Where these conditions are satisfied, one can show that, in principle at least, two successive concentration or concentration ratio measurements are sufficient to estimate the magnitudes of k_Tref and c by numerically solving two simultaneous rate equations. Once k_Tref and c have been estimated in this way, they can be used to reconstruct the entire degradation curve for the particular temperature history and predict future degradation levels.

The five programs, labeled A to E, are all written in Mathematica* 9. They are presented below as Mathematica* notebook (.nb) files, which a user having the installed Mathematica* software can open, view, modify, print and interact with. They are also presented as Computable Document Format (.cdf) files which can be opened, viewed, printed and interacted with (but not modified) using the free Wolfram CDF Player* application. They are also presented as Portable Document Format (.pdf) files which can be opened, viewed and printed (but not modified or interacted with) using the free Adobe Acrobat Reader DC+ application.

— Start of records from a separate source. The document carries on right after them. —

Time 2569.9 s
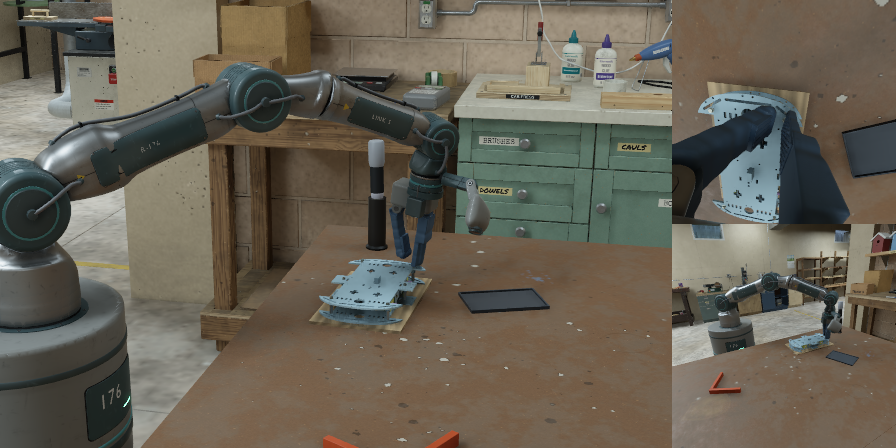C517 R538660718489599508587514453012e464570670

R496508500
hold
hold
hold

Program A: The user starts by generating two concentration or concentration ratios for a temperature history (profile), T(t), entered as an algebraic expression, which can contain "If" statements. The user then calculates two concentrations or concentration ratios to which "experimental errors" can be added. The second step is an attempt to retrieve the generation parameters, reconstruct the entire degradation curve, and predict and test the prediction of a future concentration or concentration ratio.

Program B: The same as Program A except that the user enters two concentration ratios, presumably or actually experimentally determined.

Program C: The same as Program B except that the temperature profile is not entered as an algebraic expression but is imported as a set of numerical time-temperature data values. The program converts these data into a continuous interpolated function which is used in all subsequent calculations.

Program D: Successful calculation of k_Tref and c with programs A and B requires close initial guesses of these parameters, which might not always be easy to obtain. Program D facilitates the process by allowing the user to manually match the two entered points on the screen with a degradation curve whose position can be varied using separate slider controls for k_Tref and c. The k_Tref and c estimates so obtained can be used as initial guesses in program A or B, or serve as the parameter values themselves.

Program E: Successful calculation of k_Tref and c with program C requires close initial guesses of these parameters, which might not always be easy to obtain. Program E facilitates the process by allowing the user to manually match the two entered points on the screen with a degradation curve whose position can be varied using separate slider controls for k_Tref and c. The k_Tref and c estimates so obtained can be used as initial guesses in program C, or serve as the parameter values themselves. Note that the difference between program E and program D is that in the latter, the temperature profile is imported as a numerical data set and not entered as an algebraic expression.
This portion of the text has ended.